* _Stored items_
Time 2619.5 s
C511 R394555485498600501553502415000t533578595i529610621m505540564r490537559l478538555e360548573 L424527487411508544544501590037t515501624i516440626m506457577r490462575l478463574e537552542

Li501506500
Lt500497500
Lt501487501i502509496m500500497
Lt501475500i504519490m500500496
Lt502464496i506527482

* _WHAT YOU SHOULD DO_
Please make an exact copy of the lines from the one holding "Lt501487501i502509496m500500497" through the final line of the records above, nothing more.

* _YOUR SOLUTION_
Lt501487501i502509496m500500497
Lt501475500i504519490m500500496
Lt502464496i506527482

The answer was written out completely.